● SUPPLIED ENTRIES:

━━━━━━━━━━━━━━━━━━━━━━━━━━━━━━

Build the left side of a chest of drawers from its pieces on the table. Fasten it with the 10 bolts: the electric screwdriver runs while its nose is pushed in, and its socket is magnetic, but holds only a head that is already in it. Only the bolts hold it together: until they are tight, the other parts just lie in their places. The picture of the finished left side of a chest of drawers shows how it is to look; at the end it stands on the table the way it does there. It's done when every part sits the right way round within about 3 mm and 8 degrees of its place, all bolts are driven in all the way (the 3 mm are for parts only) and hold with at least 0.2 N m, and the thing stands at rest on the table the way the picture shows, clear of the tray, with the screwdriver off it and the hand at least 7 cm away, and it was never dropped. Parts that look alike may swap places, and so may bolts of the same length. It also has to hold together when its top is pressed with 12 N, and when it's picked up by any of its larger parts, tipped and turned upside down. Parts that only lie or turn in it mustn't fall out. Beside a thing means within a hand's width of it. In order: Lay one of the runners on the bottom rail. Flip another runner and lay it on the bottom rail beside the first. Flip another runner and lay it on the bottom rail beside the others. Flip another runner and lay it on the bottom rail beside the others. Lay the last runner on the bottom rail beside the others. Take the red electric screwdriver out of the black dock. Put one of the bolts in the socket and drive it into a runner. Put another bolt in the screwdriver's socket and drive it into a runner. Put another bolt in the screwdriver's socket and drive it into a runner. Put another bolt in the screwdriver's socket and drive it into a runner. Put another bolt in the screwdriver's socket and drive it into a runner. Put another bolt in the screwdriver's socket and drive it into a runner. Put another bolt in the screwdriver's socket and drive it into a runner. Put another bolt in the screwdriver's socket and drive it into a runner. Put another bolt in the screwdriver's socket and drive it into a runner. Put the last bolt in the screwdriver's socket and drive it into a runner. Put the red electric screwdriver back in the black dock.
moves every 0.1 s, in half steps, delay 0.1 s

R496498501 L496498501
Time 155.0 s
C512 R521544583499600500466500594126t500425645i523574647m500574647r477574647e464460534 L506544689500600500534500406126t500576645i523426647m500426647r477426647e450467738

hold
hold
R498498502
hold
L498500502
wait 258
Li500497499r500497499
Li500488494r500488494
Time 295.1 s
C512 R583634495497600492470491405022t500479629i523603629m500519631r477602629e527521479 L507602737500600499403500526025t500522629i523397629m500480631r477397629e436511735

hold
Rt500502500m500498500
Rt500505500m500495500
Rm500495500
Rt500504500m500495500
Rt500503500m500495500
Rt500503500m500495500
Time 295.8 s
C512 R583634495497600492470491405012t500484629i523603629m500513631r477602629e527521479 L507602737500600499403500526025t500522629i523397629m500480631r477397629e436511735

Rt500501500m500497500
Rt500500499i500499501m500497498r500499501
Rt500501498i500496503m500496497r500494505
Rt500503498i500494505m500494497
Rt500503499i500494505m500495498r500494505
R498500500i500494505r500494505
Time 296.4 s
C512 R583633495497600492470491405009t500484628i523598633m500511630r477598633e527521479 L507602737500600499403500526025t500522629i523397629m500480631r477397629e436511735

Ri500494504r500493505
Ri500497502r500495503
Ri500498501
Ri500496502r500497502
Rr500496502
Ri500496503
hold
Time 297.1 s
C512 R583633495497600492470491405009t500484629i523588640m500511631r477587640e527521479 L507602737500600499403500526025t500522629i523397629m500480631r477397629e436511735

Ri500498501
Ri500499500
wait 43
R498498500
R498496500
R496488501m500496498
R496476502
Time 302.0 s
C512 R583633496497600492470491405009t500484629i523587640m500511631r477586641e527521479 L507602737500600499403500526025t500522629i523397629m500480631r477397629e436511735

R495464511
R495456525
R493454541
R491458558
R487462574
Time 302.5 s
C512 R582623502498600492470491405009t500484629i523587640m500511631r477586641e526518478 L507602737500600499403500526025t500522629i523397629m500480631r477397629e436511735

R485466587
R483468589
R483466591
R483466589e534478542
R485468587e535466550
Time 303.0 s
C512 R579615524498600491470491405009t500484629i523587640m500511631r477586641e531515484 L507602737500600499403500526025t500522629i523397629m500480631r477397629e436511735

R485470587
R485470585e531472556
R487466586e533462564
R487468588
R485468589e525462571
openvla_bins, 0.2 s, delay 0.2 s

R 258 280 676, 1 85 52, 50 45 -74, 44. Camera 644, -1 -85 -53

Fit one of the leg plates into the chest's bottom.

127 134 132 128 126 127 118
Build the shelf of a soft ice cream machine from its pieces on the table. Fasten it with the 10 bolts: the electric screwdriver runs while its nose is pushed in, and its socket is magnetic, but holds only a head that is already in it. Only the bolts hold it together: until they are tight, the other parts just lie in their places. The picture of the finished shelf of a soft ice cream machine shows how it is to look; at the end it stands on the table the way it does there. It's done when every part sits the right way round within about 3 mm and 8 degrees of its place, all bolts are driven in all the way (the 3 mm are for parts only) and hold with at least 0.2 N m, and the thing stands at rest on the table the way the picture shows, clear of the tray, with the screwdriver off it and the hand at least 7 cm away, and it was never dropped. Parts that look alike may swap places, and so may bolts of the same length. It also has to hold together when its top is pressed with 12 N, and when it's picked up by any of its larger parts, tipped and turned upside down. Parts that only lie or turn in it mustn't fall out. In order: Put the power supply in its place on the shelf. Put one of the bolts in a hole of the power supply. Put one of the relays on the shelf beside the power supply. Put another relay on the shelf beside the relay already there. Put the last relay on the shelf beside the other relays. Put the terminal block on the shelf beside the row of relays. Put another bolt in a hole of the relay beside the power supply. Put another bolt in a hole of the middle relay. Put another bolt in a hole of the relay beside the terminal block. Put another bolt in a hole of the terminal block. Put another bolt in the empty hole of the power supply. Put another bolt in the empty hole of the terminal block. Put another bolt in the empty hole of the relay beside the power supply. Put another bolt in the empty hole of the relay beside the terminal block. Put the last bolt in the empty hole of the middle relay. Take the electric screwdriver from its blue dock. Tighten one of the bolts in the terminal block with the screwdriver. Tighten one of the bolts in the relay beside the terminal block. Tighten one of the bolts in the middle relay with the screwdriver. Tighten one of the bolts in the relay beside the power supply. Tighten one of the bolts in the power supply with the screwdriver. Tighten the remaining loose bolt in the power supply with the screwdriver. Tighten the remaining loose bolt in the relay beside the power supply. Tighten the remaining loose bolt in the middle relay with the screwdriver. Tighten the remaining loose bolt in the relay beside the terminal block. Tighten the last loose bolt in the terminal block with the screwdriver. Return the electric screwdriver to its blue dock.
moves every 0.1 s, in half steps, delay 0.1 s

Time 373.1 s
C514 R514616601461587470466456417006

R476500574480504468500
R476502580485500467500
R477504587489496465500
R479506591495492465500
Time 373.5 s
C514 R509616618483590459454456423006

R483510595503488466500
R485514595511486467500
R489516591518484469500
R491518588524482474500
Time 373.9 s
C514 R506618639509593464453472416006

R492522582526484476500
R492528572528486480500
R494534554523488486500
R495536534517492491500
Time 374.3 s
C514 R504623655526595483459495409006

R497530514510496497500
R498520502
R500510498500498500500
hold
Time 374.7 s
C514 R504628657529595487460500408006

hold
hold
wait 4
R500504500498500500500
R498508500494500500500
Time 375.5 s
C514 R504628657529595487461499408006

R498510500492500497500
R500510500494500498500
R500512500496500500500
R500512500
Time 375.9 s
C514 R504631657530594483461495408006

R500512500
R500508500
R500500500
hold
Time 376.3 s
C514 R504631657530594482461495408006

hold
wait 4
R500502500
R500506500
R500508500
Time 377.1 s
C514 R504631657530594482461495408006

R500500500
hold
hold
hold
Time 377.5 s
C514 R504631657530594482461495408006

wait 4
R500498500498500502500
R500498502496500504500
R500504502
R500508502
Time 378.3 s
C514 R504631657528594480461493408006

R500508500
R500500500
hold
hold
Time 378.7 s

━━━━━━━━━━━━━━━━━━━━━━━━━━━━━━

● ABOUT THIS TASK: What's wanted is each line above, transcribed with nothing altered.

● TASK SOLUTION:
Build the left side of a chest of drawers from its pieces on the table. Fasten it with the 10 bolts: the electric screwdriver runs while its nose is pushed in, and its socket is magnetic, but holds only a head that is already in it. Only the bolts hold it together: until they are tight, the other parts just lie in their places. The picture of the finished left side of a chest of drawers shows how it is to look; at the end it stands on the table the way it does there. It's done when every part sits the right way round within about 3 mm and 8 degrees of its place, all bolts are driven in all the way (the 3 mm are for parts only) and hold with at least 0.2 N m, and the thing stands at rest on the table the way the picture shows, clear of the tray, with the screwdriver off it and the hand at least 7 cm away, and it was never dropped. Parts that look alike may swap places, and so may bolts of the same length. It also has to hold together when its top is pressed with 12 N, and when it's picked up by any of its larger parts, tipped and turned upside down. Parts that only lie or turn in it mustn't fall out. Beside a thing means within a hand's width of it. In order: Lay one of the runners on the bottom rail. Flip another runner and lay it on the bottom rail beside the first. Flip another runner and lay it on the bottom rail beside the others. Flip another runner and lay it on the bottom rail beside the others. Lay the last runner on the bottom rail beside the others. Take the red electric screwdriver out of the black dock. Put one of the bolts in the socket and drive it into a runner. Put another bolt in the screwdriver's socket and drive it into a runner. Put another bolt in the screwdriver's socket and drive it into a runner. Put another bolt in the screwdriver's socket and drive it into a runner. Put another bolt in the screwdriver's socket and drive it into a runner. Put another bolt in the screwdriver's socket and drive it into a runner. Put another bolt in the screwdriver's socket and drive it into a runner. Put another bolt in the screwdriver's socket and drive it into a runner. Put another bolt in the screwdriver's socket and drive it into a runner. Put the last bolt in the screwdriver's socket and drive it into a runner. Put the red electric screwdriver back in the black dock.
moves every 0.1 s, in half steps, delay 0.1 s

R496498501 L496498501
Time 155.0 s
C512 R521544583499600500466500594126t500425645i523574647m500574647r477574647e464460534 L506544689500600500534500406126t500576645i523426647m500426647r477426647e450467738

hold
hold
R498498502
hold
L498500502
wait 258
Li500497499r500497499
Li500488494r500488494
Time 295.1 s
C512 R583634495497600492470491405022t500479629i523603629m500519631r477602629e527521479 L507602737500600499403500526025t500522629i523397629m500480631r477397629e436511735

hold
Rt500502500m500498500
Rt500505500m500495500
Rm500495500
Rt500504500m500495500
Rt500503500m500495500
Rt500503500m500495500
Time 295.8 s
C512 R583634495497600492470491405012t500484629i523603629m500513631r477602629e527521479 L507602737500600499403500526025t500522629i523397629m500480631r477397629e436511735

Rt500501500m500497500
Rt500500499i500499501m500497498r500499501
Rt500501498i500496503m500496497r500494505
Rt500503498i500494505m500494497
Rt500503499i500494505m500495498r500494505
R498500500i500494505r500494505
Time 296.4 s
C512 R583633495497600492470491405009t500484628i523598633m500511630r477598633e527521479 L507602737500600499403500526025t500522629i523397629m500480631r477397629e436511735

Ri500494504r500493505
Ri500497502r500495503
Ri500498501
Ri500496502r500497502
Rr500496502
Ri500496503
hold
Time 297.1 s
C512 R583633495497600492470491405009t500484629i523588640m500511631r477587640e527521479 L507602737500600499403500526025t500522629i523397629m500480631r477397629e436511735

Ri500498501
Ri500499500
wait 43
R498498500
R498496500
R496488501m500496498
R496476502
Time 302.0 s
C512 R583633496497600492470491405009t500484629i523587640m500511631r477586641e527521479 L507602737500600499403500526025t500522629i523397629m500480631r477397629e436511735

R495464511
R495456525
R493454541
R491458558
R487462574
Time 302.5 s
C512 R582623502498600492470491405009t500484629i523587640m500511631r477586641e526518478 L507602737500600499403500526025t500522629i523397629m500480631r477397629e436511735

R485466587
R483468589
R483466591
R483466589e534478542
R485468587e535466550
Time 303.0 s
C512 R579615524498600491470491405009t500484629i523587640m500511631r477586641e531515484 L507602737500600499403500526025t500522629i523397629m500480631r477397629e436511735

R485470587
R485470585e531472556
R487466586e533462564
R487468588
R485468589e525462571
openvla_bins, 0.2 s, delay 0.2 s

R 258 280 676, 1 85 52, 50 45 -74, 44. Camera 644, -1 -85 -53

Fit one of the leg plates into the chest's bottom.

127 134 132 128 126 127 118
Build the shelf of a soft ice cream machine from its pieces on the table. Fasten it with the 10 bolts: the electric screwdriver runs while its nose is pushed in, and its socket is magnetic, but holds only a head that is already in it. Only the bolts hold it together: until they are tight, the other parts just lie in their places. The picture of the finished shelf of a soft ice cream machine shows how it is to look; at the end it stands on the table the way it does there. It's done when every part sits the right way round within about 3 mm and 8 degrees of its place, all bolts are driven in all the way (the 3 mm are for parts only) and hold with at least 0.2 N m, and the thing stands at rest on the table the way the picture shows, clear of the tray, with the screwdriver off it and the hand at least 7 cm away, and it was never dropped. Parts that look alike may swap places, and so may bolts of the same length. It also has to hold together when its top is pressed with 12 N, and when it's picked up by any of its larger parts, tipped and turned upside down. Parts that only lie or turn in it mustn't fall out. In order: Put the power supply in its place on the shelf. Put one of the bolts in a hole of the power supply. Put one of the relays on the shelf beside the power supply. Put another relay on the shelf beside the relay already there. Put the last relay on the shelf beside the other relays. Put the terminal block on the shelf beside the row of relays. Put another bolt in a hole of the relay beside the power supply. Put another bolt in a hole of the middle relay. Put another bolt in a hole of the relay beside the terminal block. Put another bolt in a hole of the terminal block. Put another bolt in the empty hole of the power supply. Put another bolt in the empty hole of the terminal block. Put another bolt in the empty hole of the relay beside the power supply. Put another bolt in the empty hole of the relay beside the terminal block. Put the last bolt in the empty hole of the middle relay. Take the electric screwdriver from its blue dock. Tighten one of the bolts in the terminal block with the screwdriver. Tighten one of the bolts in the relay beside the terminal block. Tighten one of the bolts in the middle relay with the screwdriver. Tighten one of the bolts in the relay beside the power supply. Tighten one of the bolts in the power supply with the screwdriver. Tighten the remaining loose bolt in the power supply with the screwdriver. Tighten the remaining loose bolt in the relay beside the power supply. Tighten the remaining loose bolt in the middle relay with the screwdriver. Tighten the remaining loose bolt in the relay beside the terminal block. Tighten the last loose bolt in the terminal block with the screwdriver. Return the electric screwdriver to its blue dock.
moves every 0.1 s, in half steps, delay 0.1 s

Time 373.1 s
C514 R514616601461587470466456417006

R476500574480504468500
R476502580485500467500
R477504587489496465500
R479506591495492465500
Time 373.5 s
C514 R509616618483590459454456423006

R483510595503488466500
R485514595511486467500
R489516591518484469500
R491518588524482474500
Time 373.9 s
C514 R506618639509593464453472416006

R492522582526484476500
R492528572528486480500
R494534554523488486500
R495536534517492491500
Time 374.3 s
C514 R504623655526595483459495409006

R497530514510496497500
R498520502
R500510498500498500500
hold
Time 374.7 s
C514 R504628657529595487460500408006

hold
hold
wait 4
R500504500498500500500
R498508500494500500500
Time 375.5 s
C514 R504628657529595487461499408006

R498510500492500497500
R500510500494500498500
R500512500496500500500
R500512500
Time 375.9 s
C514 R504631657530594483461495408006

R500512500
R500508500
R500500500
hold
Time 376.3 s
C514 R504631657530594482461495408006

hold
wait 4
R500502500
R500506500
R500508500
Time 377.1 s
C514 R504631657530594482461495408006

R500500500
hold
hold
hold
Time 377.5 s
C514 R504631657530594482461495408006

wait 4
R500498500498500502500
R500498502496500504500
R500504502
R500508502
Time 378.3 s
C514 R504631657528594480461493408006

R500508500
R500500500
hold
hold
Time 378.7 s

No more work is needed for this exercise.